Mes premiers réflexes : Nmap pour confirmer ce qui est réellement actif, Feroxbuster pour trouver ce qui n'est lié nulle part, Gau pour récupérer des routes oubliées qu'un simple crawl ne trouverait jamais seul.
2. Recherche de vulnérabilités
Une fois la surface connue, il s'agit de repérer ce qui est réellement exploitable : erreurs de configuration, composants obsolètes, failles web classiques.
- Burp Suite : la suite d'interception et de test pour applications web, du proxy manuel au scanner automatisé en version payante.
- Nuclei : un scanner piloté par des modèles (templates) communautaires, rapide, pour détecter des schémas de vulnérabilités connues à grande échelle.
- OWASP ZAP : une alternative gratuite à Burp, avec un scanner actif meilleur que sa réputation ne le laisse penser.
- testssl.sh : audit en ligne de commande des configurations TLS/SSL.
Je suis plus réservé avec les scanners de vulnérabilités généralistes pensés pour les réseaux internes : sur un périmètre web externe, ils génèrent souvent beaucoup de bruit et surnotent des constats à faible impact, qu'il faut ensuite filtrer à la main avant de vous les livrer.
Mes premiers réflexes : Nuclei pour la vitesse et la profondeur gratuite, Burp Suite quand le budget le permet, ZAP en repli gratuit qui couvre l'essentiel.
3. Exploitation
Une faille suspectée n'est qu'une hypothèse tant qu'elle n'est pas confirmée. Cette phase sert à prouver qu'elle est réellement exploitable, strictement dans le périmètre convenu.
Ces outils peuvent interrompre un service ou endommager des données en cas de mauvaise manipulation. Je ne les utilise jamais hors du périmètre et des créneaux validés par écrit avec le client.
- Metasploit : framework d'exploitation modulaire, la boîte à outils historique du secteur.
- SQLMap : automatise la détection et l'exploitation des injections SQL.
- SearchSploit : recherche hors-ligne dans la base Exploit-DB, pour retrouver rapidement un exploit public.
Mes premiers réflexes : Metasploit comme pivot central pour l'essentiel de l'exploitation, SearchSploit en complément quand il faut aller vite sur un composant identifié.
4. Post-exploitation
Une fois un accès initial confirmé, la question devient : jusqu'où un attaquant pourrait-il vraiment aller ? Persistance, élévation de privilèges, mouvement latéral. Toujours avec l'accord explicite du client.

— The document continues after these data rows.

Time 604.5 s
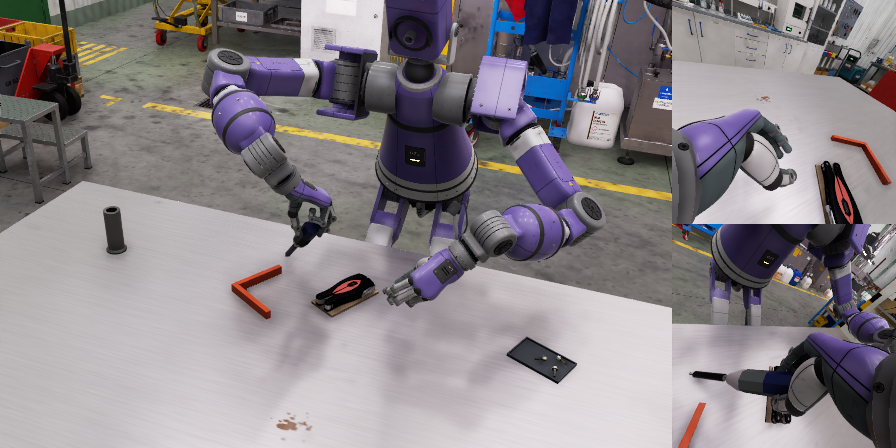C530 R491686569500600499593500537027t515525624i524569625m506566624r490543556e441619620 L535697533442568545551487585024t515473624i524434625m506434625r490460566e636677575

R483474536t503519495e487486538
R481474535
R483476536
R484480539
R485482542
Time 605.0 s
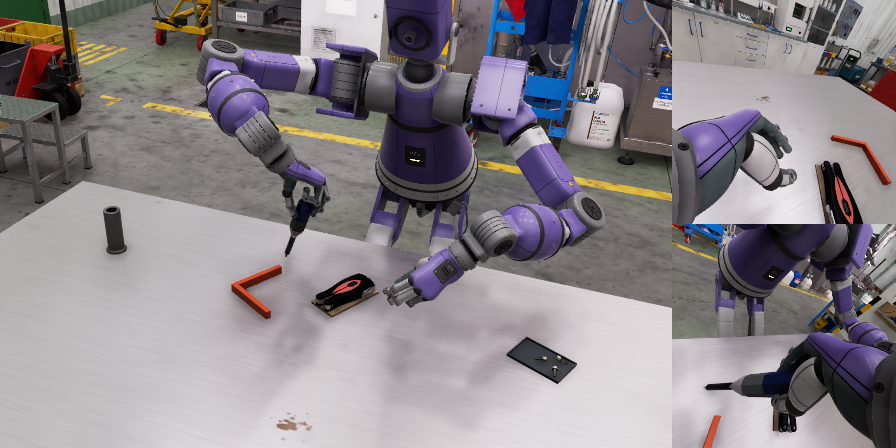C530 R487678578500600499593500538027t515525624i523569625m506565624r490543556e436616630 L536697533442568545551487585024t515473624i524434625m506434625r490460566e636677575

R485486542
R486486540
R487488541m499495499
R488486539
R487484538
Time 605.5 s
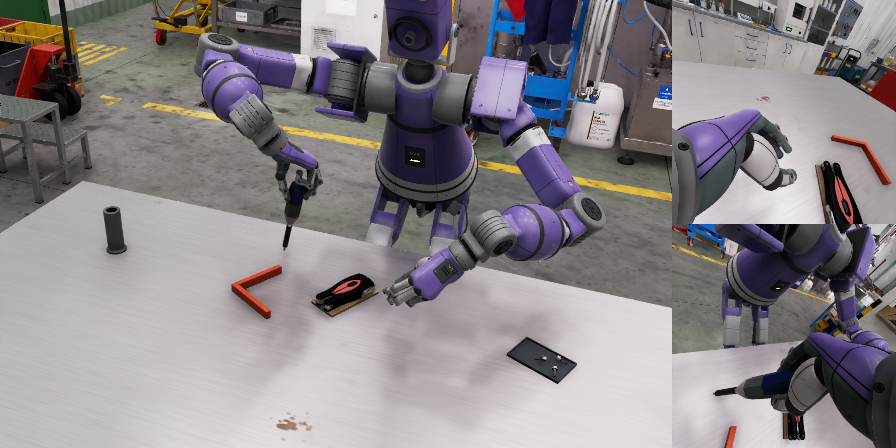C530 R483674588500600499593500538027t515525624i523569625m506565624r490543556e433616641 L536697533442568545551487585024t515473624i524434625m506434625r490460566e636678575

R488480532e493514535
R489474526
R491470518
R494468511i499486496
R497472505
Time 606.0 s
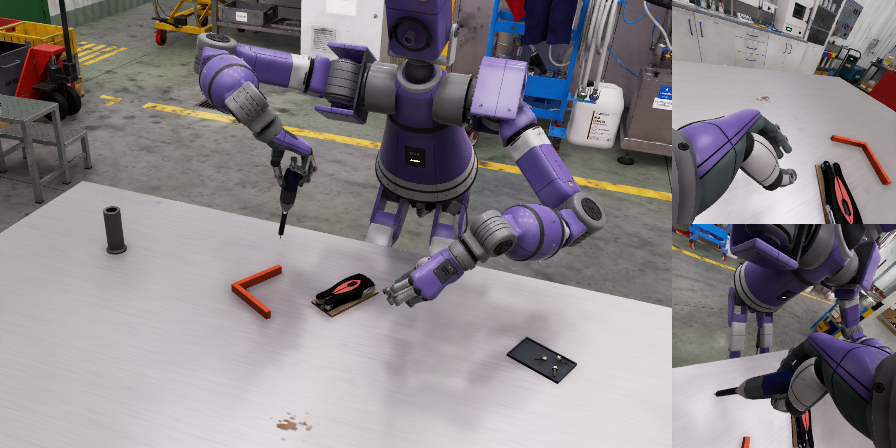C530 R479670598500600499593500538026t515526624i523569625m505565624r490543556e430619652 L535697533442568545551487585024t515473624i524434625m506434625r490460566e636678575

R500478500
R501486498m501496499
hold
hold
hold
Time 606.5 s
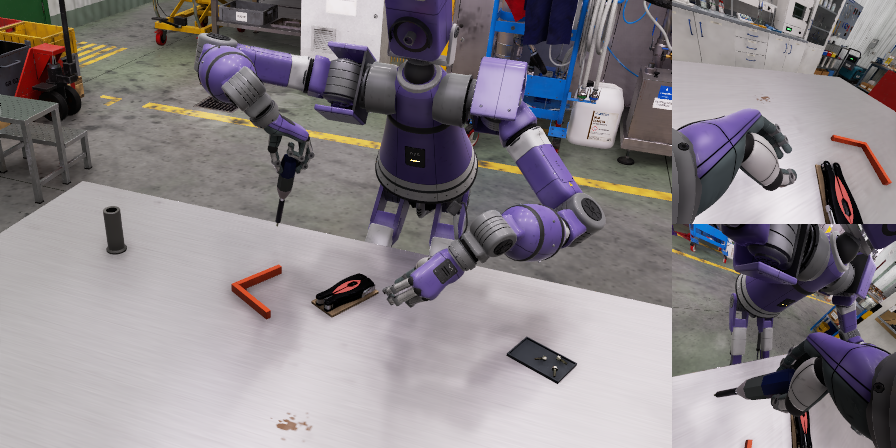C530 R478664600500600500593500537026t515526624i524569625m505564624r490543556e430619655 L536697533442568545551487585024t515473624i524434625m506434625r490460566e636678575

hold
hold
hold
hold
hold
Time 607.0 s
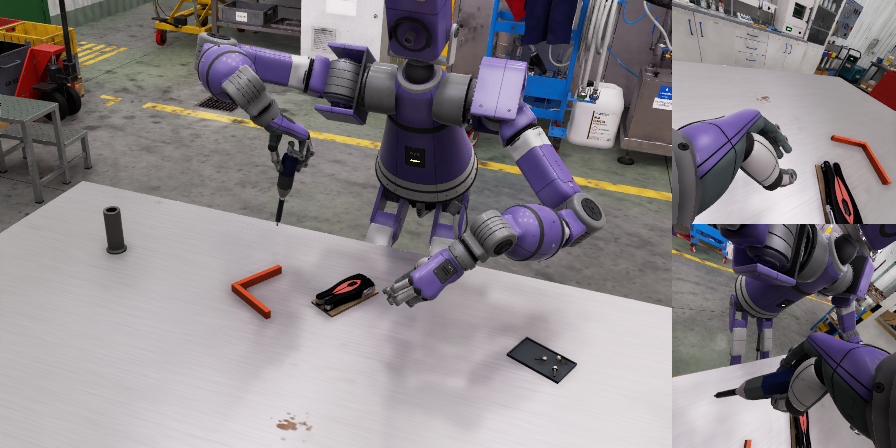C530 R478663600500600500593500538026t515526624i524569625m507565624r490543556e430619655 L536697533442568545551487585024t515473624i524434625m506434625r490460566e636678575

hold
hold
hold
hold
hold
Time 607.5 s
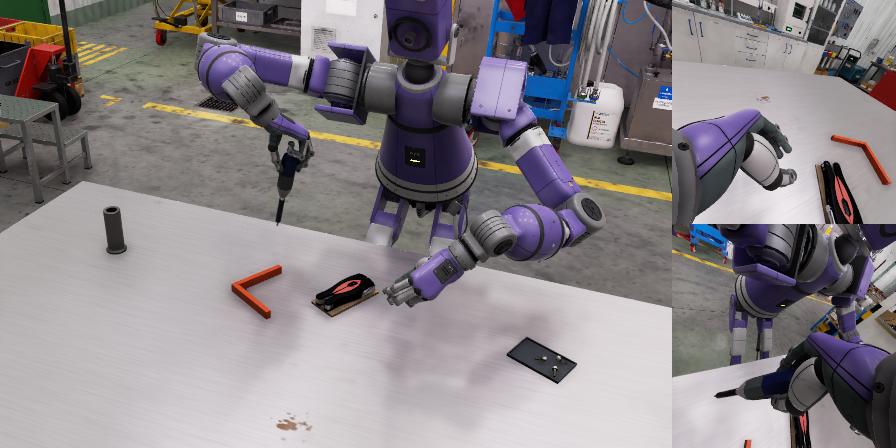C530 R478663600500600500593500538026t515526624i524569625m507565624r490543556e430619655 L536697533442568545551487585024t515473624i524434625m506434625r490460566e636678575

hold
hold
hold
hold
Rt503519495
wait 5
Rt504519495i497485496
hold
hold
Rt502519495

- Sliver : framework de commande et contrôle (C2) open source, complet et gratuit.
- Mythic : framework C2 flexible et multi-agents, piloté depuis une interface web.
- Weevely : web shell légère pour la post-exploitation d'applications PHP.

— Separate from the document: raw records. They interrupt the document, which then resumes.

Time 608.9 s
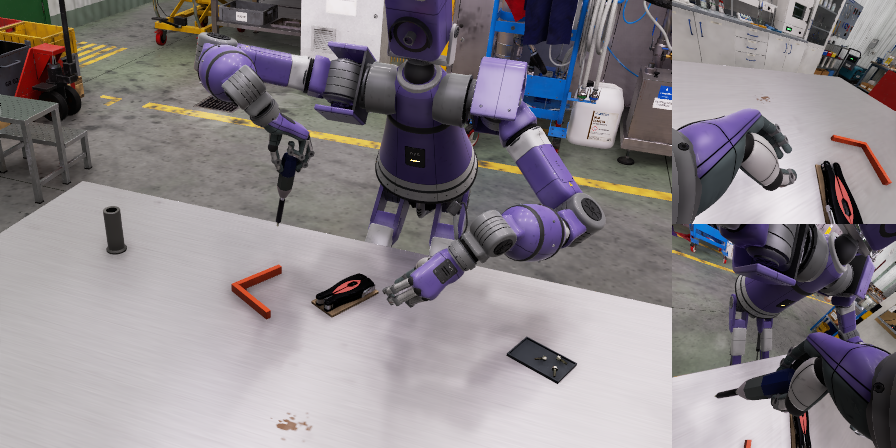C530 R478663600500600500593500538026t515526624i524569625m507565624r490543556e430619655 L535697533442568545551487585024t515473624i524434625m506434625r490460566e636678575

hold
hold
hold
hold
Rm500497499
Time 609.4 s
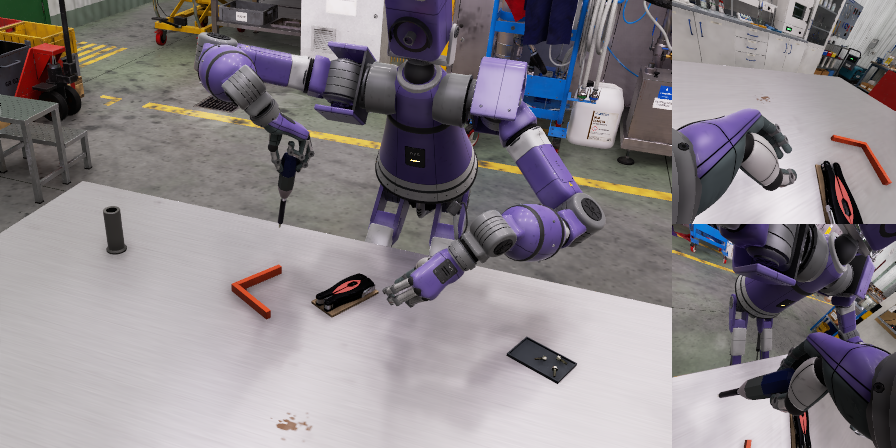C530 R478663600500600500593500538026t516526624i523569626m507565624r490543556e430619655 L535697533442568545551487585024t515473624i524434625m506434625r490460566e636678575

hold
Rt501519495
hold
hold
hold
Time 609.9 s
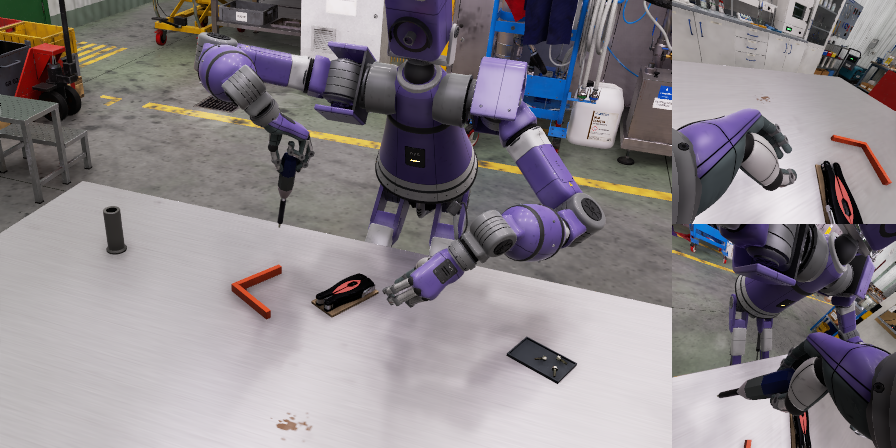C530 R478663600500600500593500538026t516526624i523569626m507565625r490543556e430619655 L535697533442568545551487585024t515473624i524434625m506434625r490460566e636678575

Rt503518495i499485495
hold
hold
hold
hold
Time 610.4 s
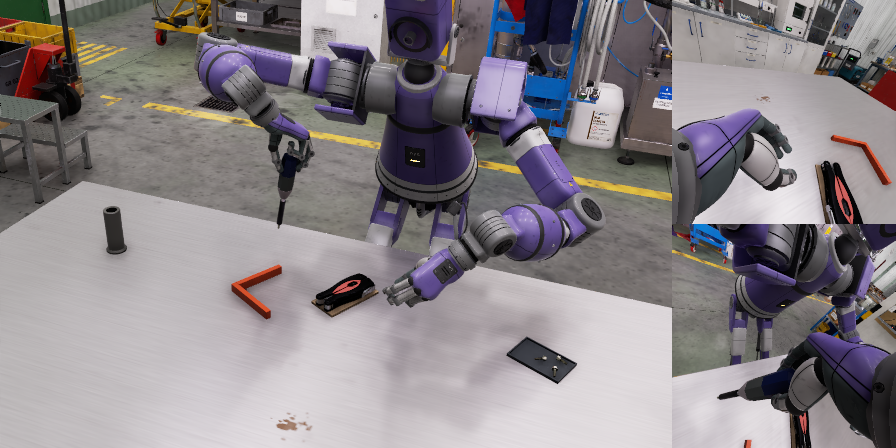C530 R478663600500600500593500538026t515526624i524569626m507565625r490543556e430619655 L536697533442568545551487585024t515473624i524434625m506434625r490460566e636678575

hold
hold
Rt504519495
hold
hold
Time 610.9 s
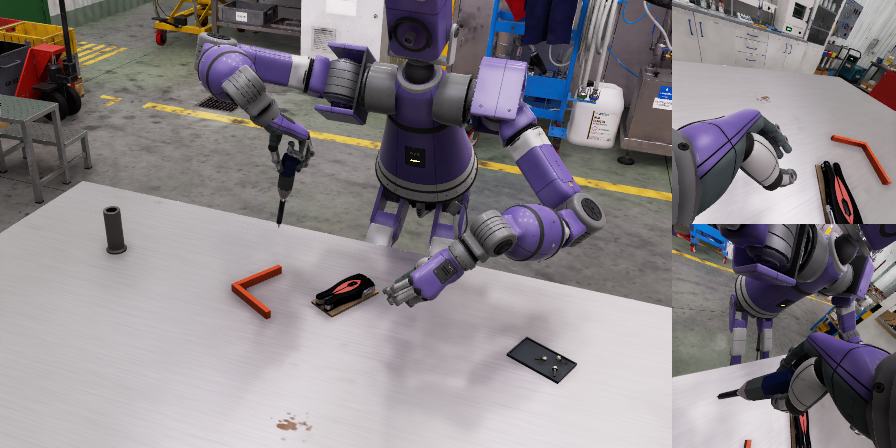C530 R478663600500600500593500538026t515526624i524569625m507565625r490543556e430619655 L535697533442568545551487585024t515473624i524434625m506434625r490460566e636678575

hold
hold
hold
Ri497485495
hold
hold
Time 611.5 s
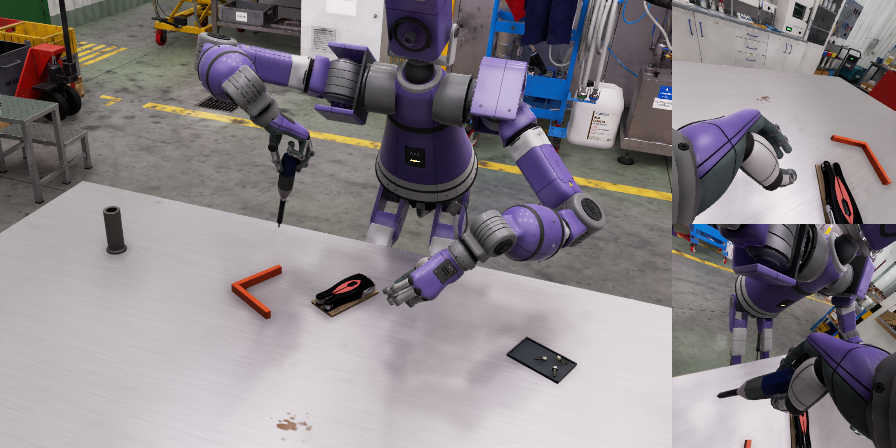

Je reste prudent avec Cobalt Strike : c'est le C2 commercial le plus connu du secteur, mais il est coûteux, sous licence stricte, et je ne le mobilise que dans le cadre d'une mission Red Team formellement contractée, jamais par défaut.
Mes premiers réflexes : Sliver et Mythic pour la plupart des missions, gratuits et suffisants dans la grande majorité des scénarios ; Weevely quand la cible est une application PHP et qu'il me faut simplement quelque chose de simple.
En pratique
Un arsenal large ne rend pas un audit plus exhaustif en soi. Je préfère une combinaison que je maîtrise vraiment (Nmap, Feroxbuster et Gau pour la reconnaissance, Nuclei et Burp pour le scan, Metasploit pour l'exploitation, Sliver pour la suite) plutôt que jongler avec vingt outils à moitié connus. Les tenir à jour compte autant que bien les choisir : un jeu de modèles ou un module d'exploit obsolète, et c'est justement la faille que vous m'avez missionné pour trouver qui passe entre les mailles.
Aucun de ces outils ne remplace une méthode claire, une autorisation écrite, et un rapport qui explique l'impact réel, pas seulement une liste d'identifiants CVE. Ce sont des accélérateurs, pas des raccourcis.